Когда пришла врач, та самая, что лечила меня от спазмов горла, он настолько разволновался, что стало почти невозможно разобрать что-то в его заиканиях. Костя жаловался на нестерпимые головные боли, показывая врачу многочисленные старые шрамы на голове. Я смог расшифровать и такие слова, как «трепанация черепа», «мозговая травма» и «институт Сербского». Врач, за спиной которой и по бокам наизготове стояли надзиратели, невозмутимо и даже равнодушно выслушала больного, положила таблетку и ушла. Заика жадно проглотил лекарство. Может быть, это и была та самая таблетка доктора Кармановой, которую он просил. Но его лихорадочное волнение не сразу улеглось — бегал по камере и глухо рычал, сжимая голову ладонями.

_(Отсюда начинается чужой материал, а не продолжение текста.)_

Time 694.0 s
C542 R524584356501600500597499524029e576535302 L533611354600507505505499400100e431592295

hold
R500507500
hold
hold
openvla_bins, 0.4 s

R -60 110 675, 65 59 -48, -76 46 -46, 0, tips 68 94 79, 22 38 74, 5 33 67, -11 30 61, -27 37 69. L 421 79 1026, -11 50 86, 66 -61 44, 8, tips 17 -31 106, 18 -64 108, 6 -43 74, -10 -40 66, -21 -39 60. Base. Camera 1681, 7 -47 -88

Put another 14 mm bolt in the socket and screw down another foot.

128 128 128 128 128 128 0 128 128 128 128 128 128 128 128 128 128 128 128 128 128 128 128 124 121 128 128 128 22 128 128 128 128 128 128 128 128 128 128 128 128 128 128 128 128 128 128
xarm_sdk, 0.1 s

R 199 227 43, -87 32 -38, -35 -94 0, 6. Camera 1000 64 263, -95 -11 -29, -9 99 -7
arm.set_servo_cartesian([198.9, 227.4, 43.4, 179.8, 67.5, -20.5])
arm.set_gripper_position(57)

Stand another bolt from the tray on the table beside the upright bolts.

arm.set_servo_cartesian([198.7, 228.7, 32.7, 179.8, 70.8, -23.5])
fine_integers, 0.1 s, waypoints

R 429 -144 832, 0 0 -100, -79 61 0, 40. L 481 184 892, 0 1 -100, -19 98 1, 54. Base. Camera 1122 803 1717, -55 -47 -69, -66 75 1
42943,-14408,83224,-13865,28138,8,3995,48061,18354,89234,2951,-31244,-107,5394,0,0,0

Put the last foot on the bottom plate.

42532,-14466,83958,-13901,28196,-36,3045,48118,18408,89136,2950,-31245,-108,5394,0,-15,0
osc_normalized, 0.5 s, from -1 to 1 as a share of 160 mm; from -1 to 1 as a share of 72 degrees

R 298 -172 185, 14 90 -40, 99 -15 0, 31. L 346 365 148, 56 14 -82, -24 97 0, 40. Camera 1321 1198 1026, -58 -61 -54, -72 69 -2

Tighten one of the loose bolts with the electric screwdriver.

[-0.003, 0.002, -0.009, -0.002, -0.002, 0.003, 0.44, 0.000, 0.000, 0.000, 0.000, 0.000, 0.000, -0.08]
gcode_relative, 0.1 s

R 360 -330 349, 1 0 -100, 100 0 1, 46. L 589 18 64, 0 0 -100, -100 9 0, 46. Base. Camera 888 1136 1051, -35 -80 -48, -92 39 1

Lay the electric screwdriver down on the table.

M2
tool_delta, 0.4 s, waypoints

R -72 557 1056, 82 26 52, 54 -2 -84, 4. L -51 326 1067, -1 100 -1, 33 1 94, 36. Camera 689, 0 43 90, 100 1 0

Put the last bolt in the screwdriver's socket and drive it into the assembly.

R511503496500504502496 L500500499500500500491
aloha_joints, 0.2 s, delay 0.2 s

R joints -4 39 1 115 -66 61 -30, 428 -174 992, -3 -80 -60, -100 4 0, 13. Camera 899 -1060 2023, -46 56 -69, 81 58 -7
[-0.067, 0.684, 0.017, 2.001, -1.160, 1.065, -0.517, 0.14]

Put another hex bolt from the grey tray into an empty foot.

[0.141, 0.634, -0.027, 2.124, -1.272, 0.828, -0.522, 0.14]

Он материл «старуху», то есть врача, за нежелание помочь ему, а мужик с растрёпанной бородой, назвавшийся при знакомстве со мной Германом Генриховичем, не обращал внимания на терзания заики и продолжал нудно гнусавить о чём-то мне неинтересном. Вскоре я понял, что зудит он об убийстве собственной тёщи — хвастался жестокостью. Меня потрясло, с каким хладнокровием и даже юмором он это сделал. И я ещё больше отвратился от этого человека с весёлыми глазами озорника. Потом он вдруг вздумал демонстрировать мне свои опухшие кровоточащие дёсны. Напоказ сплюнул кровью и принялся спокойно, с заметным акцентом, расписывать, как искалечил в колонии на Бакале, [23] где отбывал наказание за тёщу, какого-то не понравившегося ему зека. За что его, Кюхнера (фамилия подлинная) и повязали опять. Теперь ему «корячилась» вторая, лагерная, судимость. И oб этом он заявил с гордостью, даже с хвастовством. Я вовсе не обратил внимания на существенную деталь: Кюхнер, по его версии, был подследственным, а находился в камере для осужденных. Зато эта деталь не ускользнула от Кости, хотя я и не понял, почему он так задёргался.

23

Бакальская колония (концлагерь) находилась тогда где-то вблизи города Челябинска.